Mr McMichael’s custody issues
First set of charges
[4] The appellant appeared in the District Court on 1 July 2021 in respect of numerous charges. Concerns were expressed as to Mr McMichael’s fitness to stand trial. As a result, on 20 July 2021, assessment reports were ordered under s 38(1)(a) and (b) of the CP (MIP) Act. The appellant remained in custody until 25 November, when the Judge noted that, while one report had been prepared, the second report would not be available until late December. Because he would have already served more than any sentence of imprisonment the Court would have imposed in respect of the charges, the Judge granted bail. The second assessment report was filed with the Court on 11 January 2022 and confirmed the appellant was fit to plead. He pleaded guilty and was sentenced to time served.
Second set of charges
[5] Bail was refused on Mr McMichael’s first appearance on numerous charges on 11 April 2022. The Judge ordered assessment reports under s 38 of the CP (MIP) Act on his fitness to plead and/or an insanity defence. He was remanded in custody until 10 May 2022, on the basis that the total period of detention under ss 38(2)(b) or (c) and 40 of the CP (MIP) Act cannot exceed 30 days. Two days later, on 13 April 2022, Mental Health Services asked the Court for an additional seven-week extension of time until 28 June 2022 to produce the reports.
[6] On 10 May, Mr McMichael appeared before the District Court seeking the dismissal of the charges under s 147 of the Criminal Procedure Act by reason of abuse of process. He also sought bail. Both applications were declined. The Judge found that Mr McMichael had not discharged the onus on him under s 12 of the Bail Act 2000.
High Court
[7] In an appeal on the second set of charges,2 the High Court determined that there is no requirement s 38 reports must be completed within 30 days. The Judge noted that Mr McMichael was not bailable as of right.3 Bail was declined on his first appearance and there had been no material change in his circumstances when he reappeared and bail was declined. No order could be made that a person be detained in a prison or secure facility if they would have been released on bail but, in Mr McMichael’s case, he would not have been released on bail and there was still an ongoing need for an assessment report.4 There was no abuse of process justifying the dismissal of the charges.
Court of Appeal
[8] Mr McMichael then applied to the Court of Appeal for leave to bring a second appeal. In the end, the Court’s judgment focused on jurisdiction.5
[9] Mr McMichael’s appeal to the High Court had been brought as an application for leave to appeal a question of law under s 296 of the Criminal Procedure Act. However, the District Court had declined to dismiss the charges against Mr McMichael. Therefore, because the charges had not been determined, the High Court lacked the jurisdiction to hear the appeal. This was overlooked by the parties in the High Court.
[10] Because there was no jurisdiction for the appeal to the High Court, there was no jurisdiction for the second appeal to the Court of Appeal.

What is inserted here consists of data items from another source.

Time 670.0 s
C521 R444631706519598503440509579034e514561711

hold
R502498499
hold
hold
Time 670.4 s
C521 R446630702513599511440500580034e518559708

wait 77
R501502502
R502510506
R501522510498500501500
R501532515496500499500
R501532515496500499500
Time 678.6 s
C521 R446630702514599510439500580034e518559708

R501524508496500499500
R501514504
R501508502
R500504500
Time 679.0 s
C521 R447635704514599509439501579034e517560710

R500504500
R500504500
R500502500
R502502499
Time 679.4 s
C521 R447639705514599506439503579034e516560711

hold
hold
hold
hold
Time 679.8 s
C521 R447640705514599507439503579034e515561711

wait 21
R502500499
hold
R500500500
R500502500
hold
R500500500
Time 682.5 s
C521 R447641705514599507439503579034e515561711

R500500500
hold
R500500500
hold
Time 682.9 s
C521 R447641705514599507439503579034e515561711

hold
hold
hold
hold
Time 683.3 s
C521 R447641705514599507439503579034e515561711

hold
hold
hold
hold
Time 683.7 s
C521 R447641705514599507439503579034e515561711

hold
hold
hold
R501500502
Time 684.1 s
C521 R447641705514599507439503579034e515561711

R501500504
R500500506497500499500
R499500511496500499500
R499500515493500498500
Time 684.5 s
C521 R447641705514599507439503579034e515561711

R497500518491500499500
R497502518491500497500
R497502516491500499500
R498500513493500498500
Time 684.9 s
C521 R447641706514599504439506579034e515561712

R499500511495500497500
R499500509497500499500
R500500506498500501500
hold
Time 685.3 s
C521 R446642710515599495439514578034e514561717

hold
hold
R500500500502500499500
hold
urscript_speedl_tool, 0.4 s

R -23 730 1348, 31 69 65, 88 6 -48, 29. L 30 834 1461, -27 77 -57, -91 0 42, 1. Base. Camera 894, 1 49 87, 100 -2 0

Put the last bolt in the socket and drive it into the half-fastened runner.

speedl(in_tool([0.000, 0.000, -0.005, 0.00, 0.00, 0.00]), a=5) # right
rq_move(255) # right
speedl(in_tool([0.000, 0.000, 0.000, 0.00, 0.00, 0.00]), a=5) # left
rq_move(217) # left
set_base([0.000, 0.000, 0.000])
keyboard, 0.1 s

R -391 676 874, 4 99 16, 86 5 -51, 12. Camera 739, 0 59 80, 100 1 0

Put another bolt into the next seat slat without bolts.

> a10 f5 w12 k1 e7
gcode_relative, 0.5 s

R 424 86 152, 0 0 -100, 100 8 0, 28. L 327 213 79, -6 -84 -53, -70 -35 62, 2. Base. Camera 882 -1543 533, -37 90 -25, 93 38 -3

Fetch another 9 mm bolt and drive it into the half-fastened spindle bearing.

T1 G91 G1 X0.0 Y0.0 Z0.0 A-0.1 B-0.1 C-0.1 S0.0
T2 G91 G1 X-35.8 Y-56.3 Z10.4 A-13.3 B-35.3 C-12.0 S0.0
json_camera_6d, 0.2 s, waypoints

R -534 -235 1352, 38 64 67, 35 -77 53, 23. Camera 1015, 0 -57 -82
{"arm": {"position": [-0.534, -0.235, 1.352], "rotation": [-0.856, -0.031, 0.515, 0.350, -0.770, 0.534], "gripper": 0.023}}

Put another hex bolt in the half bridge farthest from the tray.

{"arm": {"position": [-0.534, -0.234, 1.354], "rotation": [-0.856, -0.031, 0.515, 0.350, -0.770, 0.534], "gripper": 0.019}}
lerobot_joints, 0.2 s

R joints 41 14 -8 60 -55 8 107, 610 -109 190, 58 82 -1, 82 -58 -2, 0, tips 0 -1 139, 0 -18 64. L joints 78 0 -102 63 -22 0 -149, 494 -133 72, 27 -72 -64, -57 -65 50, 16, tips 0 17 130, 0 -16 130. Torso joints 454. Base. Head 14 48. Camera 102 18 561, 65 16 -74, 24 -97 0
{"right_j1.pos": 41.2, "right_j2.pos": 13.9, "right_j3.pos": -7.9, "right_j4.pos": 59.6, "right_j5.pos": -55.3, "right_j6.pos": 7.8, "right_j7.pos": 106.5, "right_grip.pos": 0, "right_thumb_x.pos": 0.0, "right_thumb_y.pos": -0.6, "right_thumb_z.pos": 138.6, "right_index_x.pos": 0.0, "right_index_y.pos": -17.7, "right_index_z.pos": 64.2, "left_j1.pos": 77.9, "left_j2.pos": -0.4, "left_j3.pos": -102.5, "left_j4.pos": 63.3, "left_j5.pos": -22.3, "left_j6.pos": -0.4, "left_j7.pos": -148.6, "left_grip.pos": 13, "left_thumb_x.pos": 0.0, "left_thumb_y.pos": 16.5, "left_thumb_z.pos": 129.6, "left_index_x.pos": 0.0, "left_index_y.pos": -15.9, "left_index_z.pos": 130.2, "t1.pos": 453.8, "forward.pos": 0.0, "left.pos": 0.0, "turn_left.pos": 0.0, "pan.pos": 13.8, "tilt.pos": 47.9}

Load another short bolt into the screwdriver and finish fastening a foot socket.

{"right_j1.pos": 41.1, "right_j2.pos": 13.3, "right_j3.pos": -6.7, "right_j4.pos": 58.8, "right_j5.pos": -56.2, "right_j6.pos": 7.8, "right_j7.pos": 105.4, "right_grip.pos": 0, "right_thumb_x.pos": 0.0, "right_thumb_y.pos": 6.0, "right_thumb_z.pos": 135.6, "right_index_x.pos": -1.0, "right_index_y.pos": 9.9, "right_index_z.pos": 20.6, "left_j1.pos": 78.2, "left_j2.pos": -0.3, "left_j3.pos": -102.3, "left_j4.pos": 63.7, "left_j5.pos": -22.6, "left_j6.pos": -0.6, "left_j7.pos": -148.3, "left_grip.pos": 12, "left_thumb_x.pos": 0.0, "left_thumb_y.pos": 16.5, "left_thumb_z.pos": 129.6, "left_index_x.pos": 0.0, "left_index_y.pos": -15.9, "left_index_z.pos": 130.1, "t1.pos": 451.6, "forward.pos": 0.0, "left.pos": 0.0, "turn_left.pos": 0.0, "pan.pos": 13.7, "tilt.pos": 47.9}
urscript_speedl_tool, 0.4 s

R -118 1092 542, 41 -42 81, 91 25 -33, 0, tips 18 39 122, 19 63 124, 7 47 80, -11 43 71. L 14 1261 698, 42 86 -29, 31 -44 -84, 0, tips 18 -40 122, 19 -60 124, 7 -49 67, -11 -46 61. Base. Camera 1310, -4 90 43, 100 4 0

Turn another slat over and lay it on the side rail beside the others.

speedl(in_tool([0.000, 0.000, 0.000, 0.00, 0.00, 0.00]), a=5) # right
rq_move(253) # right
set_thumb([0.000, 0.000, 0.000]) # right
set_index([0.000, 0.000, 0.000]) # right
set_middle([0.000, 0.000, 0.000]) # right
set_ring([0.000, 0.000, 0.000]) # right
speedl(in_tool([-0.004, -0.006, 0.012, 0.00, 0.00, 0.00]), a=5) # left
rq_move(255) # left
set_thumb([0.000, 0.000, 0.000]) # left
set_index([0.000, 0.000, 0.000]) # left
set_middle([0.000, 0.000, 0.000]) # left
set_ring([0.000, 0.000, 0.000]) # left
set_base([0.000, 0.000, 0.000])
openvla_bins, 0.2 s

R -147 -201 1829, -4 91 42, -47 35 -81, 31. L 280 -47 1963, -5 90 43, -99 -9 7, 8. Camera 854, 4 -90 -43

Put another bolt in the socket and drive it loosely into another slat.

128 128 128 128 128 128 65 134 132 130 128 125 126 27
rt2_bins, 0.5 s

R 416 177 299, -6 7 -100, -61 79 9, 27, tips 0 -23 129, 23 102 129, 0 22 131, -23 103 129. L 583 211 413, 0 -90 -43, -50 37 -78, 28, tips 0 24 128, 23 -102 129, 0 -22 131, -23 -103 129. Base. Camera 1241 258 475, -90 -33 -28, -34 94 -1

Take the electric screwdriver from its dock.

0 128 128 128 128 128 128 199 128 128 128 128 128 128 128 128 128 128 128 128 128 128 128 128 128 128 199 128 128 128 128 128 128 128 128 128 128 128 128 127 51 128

2 McMichael v Police [2022] NZHC 1920.
3 CP (MIP) Act, s 38(3)(a).
4 CP (MIP) Act, s 38(3)(b).
5 McMichael v Police [2022] NZCA 647.
[11] The Court of Appeal noted that, by the time the question of leave to appeal was before it, the charges had been stayed as Mr McMichael was being treated as a patient under the Mental Health (Compulsory Assessment and Treatment) Act 1992. This development did not change the Court’s analysis as the particular decision Mr McMichael wished to appeal did not relate to or follow the determination of the charges (the High Court decision was dated prior to the charges being stayed), even if the subsequent stay was considered to “determine” a charge, about which the Court of Appeal expressed no view.
Proposed questions of law
[12]The questions of law in respect of the first set of charges are:
1.When a criminal defendant faces charges and [is] brought before the Court and there is a reasonable uncertainty as to whether the defendant will be fit to stand trial, and the defendant is not bailable as of right, and based on the information before the court there is just cause of continued detention so to remand the defendant in custody, and where the Court has made an order pursuant to s 38(2)(b) of the CP (MIP) Act that health assessors reports be obtained on the issue of fitness to stand trial, does the combined effect of s 38(2)(b), s 38(3)(a) and s 40 Criminal Procedure [(Mentally Impaired Persons)] Act 20036 mean that the health assessors reports have to be completed within a maximum period of 30 days whilst the defendant is detained in prison?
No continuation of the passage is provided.